- Active: January 2009 to September 2011
- Country: United States
- Nickname: Gray Team

Commanders
- Current commander: Colonel Christian Macedonia, MD

= Gray Team =

The Gray Team, currently evolved into the Grey Team, and more formally known as the Joint Neurosciences Inspection Team, was the name given to a series of special inspection units commissioned by the Joint Chiefs of Staff to serve as mechanism to help improve the care of American forces serving in Iraq and Afghanistan. Their missions were particularly focused on the "invisible wounds of war" such as traumatic brain injury or post traumatic stress.

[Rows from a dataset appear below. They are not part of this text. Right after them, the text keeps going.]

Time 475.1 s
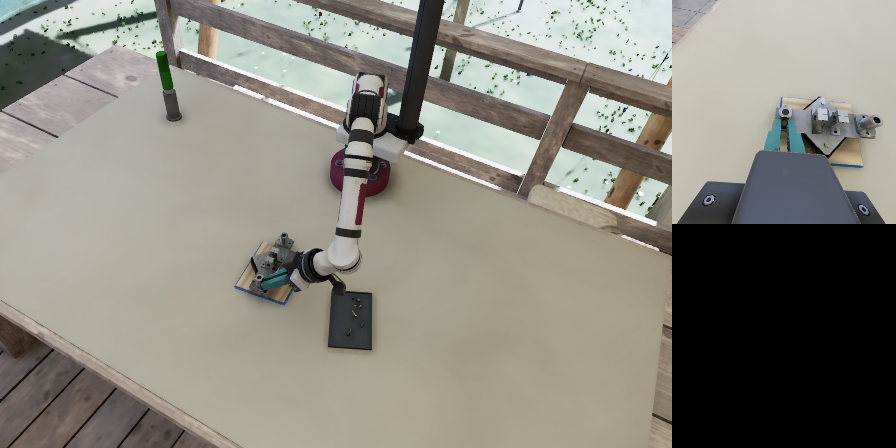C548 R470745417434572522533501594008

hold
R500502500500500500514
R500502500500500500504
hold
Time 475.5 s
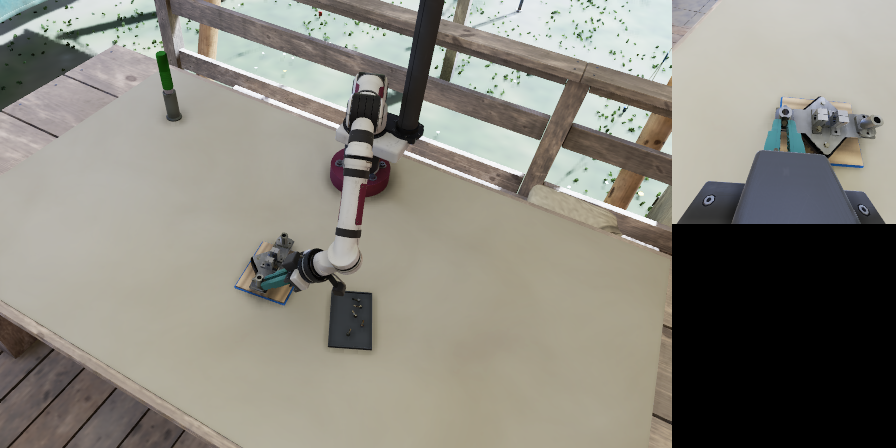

The original Gray Team was composed of hand-selected active duty members all of whom had prior deployment experience in a combat zone and relevant medical expertise . The original team had at least one representative from each of the four armed services branches. Col Macedonia appointed Col Michael Jaffee to be the clinical lead given his role as National Director of the Defense and Veterans Brain Injury Center (DVBIC).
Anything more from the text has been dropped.